Она меня изменила нас-всем, а нас ничего не связывало. Ни-че-гость. Жестокость. Да, вздыхаю. Клейкие дождинки парадным строем стекают с моих волос, глотаю их мутный осадок, сплёвываю сгустками. Гость. Как смешно. Надеваю выцветший от долгих раздумий фрак, шею толсто сдавливает в горошинку бабочка. До блеска отшлифованные лодочки-ботинки. Гребу веслом в лодочке. Неслышно позвякивает мелкая волна. Неровным импульсом сквозь меня проходит штиль. Уютно и непредсказуемо, я — марширую.
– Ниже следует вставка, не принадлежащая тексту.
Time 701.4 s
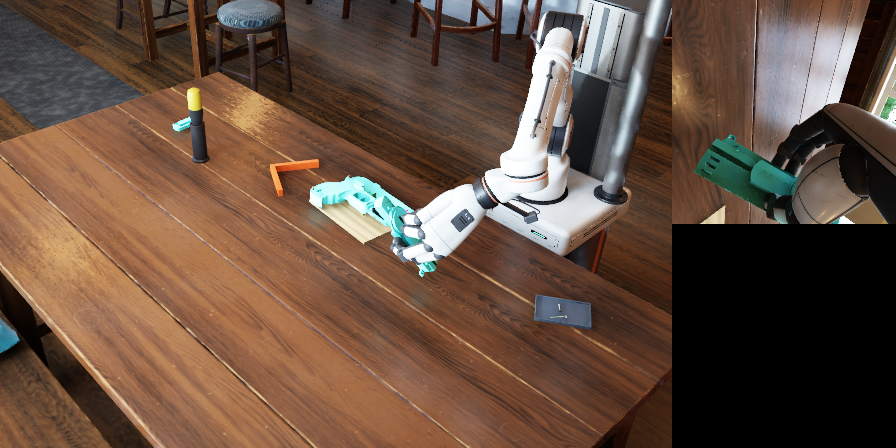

Ещё немного пути и меня накроет её скользкий взгляд. Сколько раз на нём поскальзывался, меня толкали локтём, пинали ногами куда-то спешащие. Вставал с глупой осыпающейся улыбкой, поправлял бабочку, мы вместе с бабочкой шли дальше. Да, я идиот, она же меня не ждала. А кто с уверенностью скажет, что не ждала там, под толщей пластика. Не дышала, но видела, не ощущала тепло дождинок, не помнила, почему оказалась здесь, не понимала, зачем к ней иду.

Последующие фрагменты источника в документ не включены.